Intermediate+ Word of the Day: hustle

hustle (verb, noun) /ˈhʌsəl/ LISTEN

Cities can be great places if you like hustle and bustle.

As a verb, hustle means ‘to move or cause to move in a hurry’ and also ‘to work very quickly.’ It also means ‘to use aggressive methods to persuade people to do something’ and, in a more general sense, ‘to be aggressively energetic to obtain something.’ In US English, it means ‘to promote or sell something aggressively.’ As a slang term, hustle means ‘to earn money by illegal means.’ As a noun, hustle is any energetic activity or discourteous shoving. Informally, it’s a scheme to trick somebody out of money.

Example sentences

  • The security staff hustled the troublemaker out of the nightclub.
  • If we hustle, we should be able to finish the project by the end of the week.
  • The sales rep tried to hustle us into signing the agreement immediately, but we told her we needed to think about it.
  • The boss has been trying to hustle up new business for weeks.
  • The salesman was hustling to sell 30 cars in one week.
  • Gary has never had an honest job; he's been hustling his whole life.
  • They lost each other in the hustle of the train station.
  • Imogen invested her life savings in the scheme, but it turned out to be a hustle and she lost everything.
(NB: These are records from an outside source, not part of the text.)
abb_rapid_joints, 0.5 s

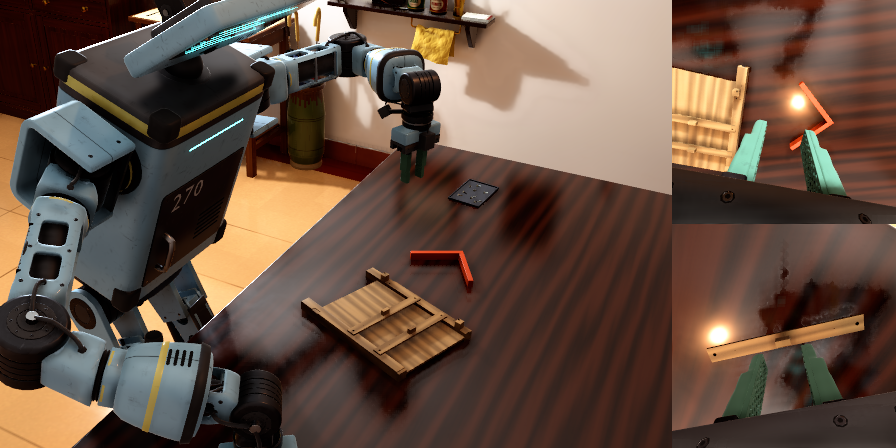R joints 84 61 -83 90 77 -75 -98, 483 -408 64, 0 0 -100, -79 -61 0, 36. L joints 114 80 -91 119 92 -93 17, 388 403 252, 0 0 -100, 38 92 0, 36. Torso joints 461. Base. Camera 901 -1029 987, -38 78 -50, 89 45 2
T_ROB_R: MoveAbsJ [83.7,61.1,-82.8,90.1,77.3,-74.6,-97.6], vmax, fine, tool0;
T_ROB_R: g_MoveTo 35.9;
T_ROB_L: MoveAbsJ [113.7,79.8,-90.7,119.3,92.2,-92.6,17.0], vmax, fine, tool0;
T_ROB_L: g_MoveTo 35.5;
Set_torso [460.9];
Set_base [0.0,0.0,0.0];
Words often used with hustle

hustle and bustle: busyness, energetic activity. Example: “Ben grew up in the countryside, but now that he’s an adult, he prefers the hustle and bustle of the big city.”

In pop culture

Watch the trailer for the 2013 movie American Hustle here:

Did you know?

One of the earliest meanings of hustle is ‘to push or knock somebody around’ and, in particular, it is a method of robbing people by pushing and shoving them, while taking their valuables. This explains why hustle now has meanings relating both to lots of activity and to making money through illicit means.

Other forms

hustler (noun)


Hustle, originally meaning ‘to shake to and fro,’ dates back to the late 17th century. It came into English from the Dutch hutselen or husseln (to shake or toss), a frequetative of husten, which is a variant of hosten (to shake). While its precise origin is uncertain, the stems hut– and hot– were frequent in Germanic languages, making it very likely that it came into English from a Germanic source. The sense ‘to shove or push roughly‘ first appeared in the mid-18th century, while ‘to bustle,’ ‘work busily’ and ‘move quickly’ date back to the early 19th century. The colloquial sense ‘to get something quickly in an illegal way’ was first used in US English in the mid-19th century. The noun, which originally meant ‘a shaking together,’ dates back to the mid-18th century, and comes from the verb. The senses ‘pushing or shoving,’ as well as ‘bustling activity,’ date back to the late 19th century, and were first used in US English. The sense ‘an illegal business activity or swindle’ is from the 1960s, and was originally US slang.